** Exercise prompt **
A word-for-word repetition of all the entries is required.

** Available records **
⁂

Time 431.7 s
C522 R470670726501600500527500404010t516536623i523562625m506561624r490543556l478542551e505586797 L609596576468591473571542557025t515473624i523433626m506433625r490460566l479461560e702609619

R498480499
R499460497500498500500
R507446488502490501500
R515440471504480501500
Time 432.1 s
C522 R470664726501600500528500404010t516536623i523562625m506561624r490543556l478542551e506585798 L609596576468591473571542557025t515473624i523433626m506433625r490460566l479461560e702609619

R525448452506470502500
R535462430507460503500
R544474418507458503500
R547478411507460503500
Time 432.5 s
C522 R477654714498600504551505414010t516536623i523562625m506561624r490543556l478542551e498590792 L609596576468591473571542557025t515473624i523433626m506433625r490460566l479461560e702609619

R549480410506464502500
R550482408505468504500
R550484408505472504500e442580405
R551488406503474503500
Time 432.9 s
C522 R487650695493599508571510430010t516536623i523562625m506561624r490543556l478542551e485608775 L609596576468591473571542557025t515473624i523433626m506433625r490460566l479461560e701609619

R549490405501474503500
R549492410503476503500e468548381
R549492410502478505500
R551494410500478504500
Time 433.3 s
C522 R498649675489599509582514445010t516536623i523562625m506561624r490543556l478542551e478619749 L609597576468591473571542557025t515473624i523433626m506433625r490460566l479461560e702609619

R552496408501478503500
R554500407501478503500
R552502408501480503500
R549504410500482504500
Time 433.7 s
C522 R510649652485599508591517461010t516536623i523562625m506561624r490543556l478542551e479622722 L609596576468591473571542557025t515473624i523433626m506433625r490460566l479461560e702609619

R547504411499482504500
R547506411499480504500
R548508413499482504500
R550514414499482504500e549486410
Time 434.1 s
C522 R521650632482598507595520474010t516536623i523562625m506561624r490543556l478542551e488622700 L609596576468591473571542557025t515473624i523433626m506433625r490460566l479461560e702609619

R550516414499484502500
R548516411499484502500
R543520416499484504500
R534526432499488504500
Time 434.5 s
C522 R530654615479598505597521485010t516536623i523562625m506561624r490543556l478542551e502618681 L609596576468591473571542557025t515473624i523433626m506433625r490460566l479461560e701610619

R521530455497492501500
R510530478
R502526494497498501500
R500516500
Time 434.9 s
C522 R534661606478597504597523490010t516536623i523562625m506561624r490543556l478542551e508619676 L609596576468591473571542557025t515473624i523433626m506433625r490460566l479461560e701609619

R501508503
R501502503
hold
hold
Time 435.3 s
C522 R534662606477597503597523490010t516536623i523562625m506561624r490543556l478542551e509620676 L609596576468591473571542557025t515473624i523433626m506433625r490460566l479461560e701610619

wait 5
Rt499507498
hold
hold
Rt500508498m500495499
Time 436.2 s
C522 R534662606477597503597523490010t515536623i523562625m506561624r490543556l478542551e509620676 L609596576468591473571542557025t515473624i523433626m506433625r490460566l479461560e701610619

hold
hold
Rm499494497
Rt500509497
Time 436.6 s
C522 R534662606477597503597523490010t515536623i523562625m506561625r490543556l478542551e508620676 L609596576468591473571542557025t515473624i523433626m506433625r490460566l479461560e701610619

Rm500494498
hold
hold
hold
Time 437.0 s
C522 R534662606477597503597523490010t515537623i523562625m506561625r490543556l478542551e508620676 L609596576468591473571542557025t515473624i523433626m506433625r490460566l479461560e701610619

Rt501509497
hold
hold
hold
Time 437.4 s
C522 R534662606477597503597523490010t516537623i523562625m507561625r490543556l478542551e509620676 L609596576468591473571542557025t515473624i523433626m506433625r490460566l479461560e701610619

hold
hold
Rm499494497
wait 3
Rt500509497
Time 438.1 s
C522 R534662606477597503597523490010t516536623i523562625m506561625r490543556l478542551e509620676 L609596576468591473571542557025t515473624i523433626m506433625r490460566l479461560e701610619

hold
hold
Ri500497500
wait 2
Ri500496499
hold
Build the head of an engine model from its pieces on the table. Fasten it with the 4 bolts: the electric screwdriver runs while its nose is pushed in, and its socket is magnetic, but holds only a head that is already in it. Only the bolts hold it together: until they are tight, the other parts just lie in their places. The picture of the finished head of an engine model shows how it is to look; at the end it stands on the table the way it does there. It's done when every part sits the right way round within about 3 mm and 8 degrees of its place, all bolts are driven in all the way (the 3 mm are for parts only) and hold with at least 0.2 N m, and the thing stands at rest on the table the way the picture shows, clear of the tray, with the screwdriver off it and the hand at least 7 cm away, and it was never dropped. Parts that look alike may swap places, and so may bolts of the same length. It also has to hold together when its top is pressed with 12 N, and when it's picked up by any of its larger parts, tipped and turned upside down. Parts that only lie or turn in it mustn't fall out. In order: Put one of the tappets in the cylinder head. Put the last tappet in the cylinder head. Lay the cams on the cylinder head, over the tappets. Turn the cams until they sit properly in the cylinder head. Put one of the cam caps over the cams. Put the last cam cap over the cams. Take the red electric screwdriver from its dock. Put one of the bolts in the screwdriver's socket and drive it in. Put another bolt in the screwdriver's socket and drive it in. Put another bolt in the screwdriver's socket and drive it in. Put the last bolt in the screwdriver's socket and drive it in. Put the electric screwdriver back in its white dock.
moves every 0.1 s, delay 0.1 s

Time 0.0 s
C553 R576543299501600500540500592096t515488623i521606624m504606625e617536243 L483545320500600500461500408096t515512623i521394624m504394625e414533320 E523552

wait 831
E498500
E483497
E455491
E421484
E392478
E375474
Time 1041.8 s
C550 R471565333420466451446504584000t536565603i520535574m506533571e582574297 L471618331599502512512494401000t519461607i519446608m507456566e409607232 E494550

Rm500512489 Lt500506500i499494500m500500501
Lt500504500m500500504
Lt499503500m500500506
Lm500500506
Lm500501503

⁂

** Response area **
Time 431.7 s
C522 R470670726501600500527500404010t516536623i523562625m506561624r490543556l478542551e505586797 L609596576468591473571542557025t515473624i523433626m506433625r490460566l479461560e702609619

R498480499
R499460497500498500500
R507446488502490501500
R515440471504480501500
Time 432.1 s
C522 R470664726501600500528500404010t516536623i523562625m506561624r490543556l478542551e506585798 L609596576468591473571542557025t515473624i523433626m506433625r490460566l479461560e702609619

R525448452506470502500
R535462430507460503500
R544474418507458503500
R547478411507460503500
Time 432.5 s
C522 R477654714498600504551505414010t516536623i523562625m506561624r490543556l478542551e498590792 L609596576468591473571542557025t515473624i523433626m506433625r490460566l479461560e702609619

R549480410506464502500
R550482408505468504500
R550484408505472504500e442580405
R551488406503474503500
Time 432.9 s
C522 R487650695493599508571510430010t516536623i523562625m506561624r490543556l478542551e485608775 L609596576468591473571542557025t515473624i523433626m506433625r490460566l479461560e701609619

R549490405501474503500
R549492410503476503500e468548381
R549492410502478505500
R551494410500478504500
Time 433.3 s
C522 R498649675489599509582514445010t516536623i523562625m506561624r490543556l478542551e478619749 L609597576468591473571542557025t515473624i523433626m506433625r490460566l479461560e702609619

R552496408501478503500
R554500407501478503500
R552502408501480503500
R549504410500482504500
Time 433.7 s
C522 R510649652485599508591517461010t516536623i523562625m506561624r490543556l478542551e479622722 L609596576468591473571542557025t515473624i523433626m506433625r490460566l479461560e702609619

R547504411499482504500
R547506411499480504500
R548508413499482504500
R550514414499482504500e549486410
Time 434.1 s
C522 R521650632482598507595520474010t516536623i523562625m506561624r490543556l478542551e488622700 L609596576468591473571542557025t515473624i523433626m506433625r490460566l479461560e702609619

R550516414499484502500
R548516411499484502500
R543520416499484504500
R534526432499488504500
Time 434.5 s
C522 R530654615479598505597521485010t516536623i523562625m506561624r490543556l478542551e502618681 L609596576468591473571542557025t515473624i523433626m506433625r490460566l479461560e701610619

R521530455497492501500
R510530478
R502526494497498501500
R500516500
Time 434.9 s
C522 R534661606478597504597523490010t516536623i523562625m506561624r490543556l478542551e508619676 L609596576468591473571542557025t515473624i523433626m506433625r490460566l479461560e701609619

R501508503
R501502503
hold
hold
Time 435.3 s
C522 R534662606477597503597523490010t516536623i523562625m506561624r490543556l478542551e509620676 L609596576468591473571542557025t515473624i523433626m506433625r490460566l479461560e701610619

wait 5
Rt499507498
hold
hold
Rt500508498m500495499
Time 436.2 s
C522 R534662606477597503597523490010t515536623i523562625m506561624r490543556l478542551e509620676 L609596576468591473571542557025t515473624i523433626m506433625r490460566l479461560e701610619

hold
hold
Rm499494497
Rt500509497
Time 436.6 s
C522 R534662606477597503597523490010t515536623i523562625m506561625r490543556l478542551e508620676 L609596576468591473571542557025t515473624i523433626m506433625r490460566l479461560e701610619

Rm500494498
hold
hold
hold
Time 437.0 s
C522 R534662606477597503597523490010t515537623i523562625m506561625r490543556l478542551e508620676 L609596576468591473571542557025t515473624i523433626m506433625r490460566l479461560e701610619

Rt501509497
hold
hold
hold
Time 437.4 s
C522 R534662606477597503597523490010t516537623i523562625m507561625r490543556l478542551e509620676 L609596576468591473571542557025t515473624i523433626m506433625r490460566l479461560e701610619

hold
hold
Rm499494497
wait 3
Rt500509497
Time 438.1 s
C522 R534662606477597503597523490010t516536623i523562625m506561625r490543556l478542551e509620676 L609596576468591473571542557025t515473624i523433626m506433625r490460566l479461560e701610619

hold
hold
Ri500497500
wait 2
Ri500496499
hold
Build the head of an engine model from its pieces on the table. Fasten it with the 4 bolts: the electric screwdriver runs while its nose is pushed in, and its socket is magnetic, but holds only a head that is already in it. Only the bolts hold it together: until they are tight, the other parts just lie in their places. The picture of the finished head of an engine model shows how it is to look; at the end it stands on the table the way it does there. It's done when every part sits the right way round within about 3 mm and 8 degrees of its place, all bolts are driven in all the way (the 3 mm are for parts only) and hold with at least 0.2 N m, and the thing stands at rest on the table the way the picture shows, clear of the tray, with the screwdriver off it and the hand at least 7 cm away, and it was never dropped. Parts that look alike may swap places, and so may bolts of the same length. It also has to hold together when its top is pressed with 12 N, and when it's picked up by any of its larger parts, tipped and turned upside down. Parts that only lie or turn in it mustn't fall out. In order: Put one of the tappets in the cylinder head. Put the last tappet in the cylinder head. Lay the cams on the cylinder head, over the tappets. Turn the cams until they sit properly in the cylinder head. Put one of the cam caps over the cams. Put the last cam cap over the cams. Take the red electric screwdriver from its dock. Put one of the bolts in the screwdriver's socket and drive it in. Put another bolt in the screwdriver's socket and drive it in. Put another bolt in the screwdriver's socket and drive it in. Put the last bolt in the screwdriver's socket and drive it in. Put the electric screwdriver back in its white dock.
moves every 0.1 s, delay 0.1 s

Time 0.0 s
C553 R576543299501600500540500592096t515488623i521606624m504606625e617536243 L483545320500600500461500408096t515512623i521394624m504394625e414533320 E523552

wait 831
E498500
E483497
E455491
E421484
E392478
E375474
Time 1041.8 s
C550 R471565333420466451446504584000t536565603i520535574m506533571e582574297 L471618331599502512512494401000t519461607i519446608m507456566e409607232 E494550

Rm500512489 Lt500506500i499494500m500500501
Lt500504500m500500504
Lt499503500m500500506
Lm500500506
Lm500501503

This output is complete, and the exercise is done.